Le géant de l’habillement H&M possède des filiales et sous-traitants dans de nombreux pays low-cost, et notamment au Bangladesh où plusieurs centaines d’usines avait dû fermer leurs portes face à des révoltes de salariés. H&M premier acheteur de textile du pays  a réclamé de la part du  gouvernement du pays, une augmentation de salaire pour les salariés de ces usines de textile. L’intervention d’H&M, entre dans le cadre d’une politique de responsabilité sociétale, et les conséquences positives de cette intervention, montrent le rôle important qu’ont à jouer les multinationales. Le gouvernement a également été contraint d’agir pour éviter la paralysie de son économie, mais la prise de parti du parton d’H&M envers les salariés du pays, a eu un effet important, notamment sur les fournisseurs.
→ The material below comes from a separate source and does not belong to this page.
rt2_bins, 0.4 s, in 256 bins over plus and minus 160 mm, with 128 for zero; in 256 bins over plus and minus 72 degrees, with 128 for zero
Les multinationales peuvent donc être des bienfaitrices si elles en ont la volonté. Tâche aux gouvernements des pays low-cost, de sensibiliser les multinationales peu responsables, aux problématiques locales, pour les inciter à faire pression sur les fournisseurs, et à accepter une hausse de leurs coûts de production pour l’intérêt général. Les entreprises comme H&M, sont de plus en plus nombreuses à se soucier de leur impact sociétal, et leurs actions étaient jusqu’alors volontaires. Il s’agit donc maintenant, de cadrer ces actions et d’inciter le plus grand nombre, à adopter un comportement responsable, laissant ainsi une plus grande marge de manœuvre aux pays low-cost, pour concilier développement économique et développement social.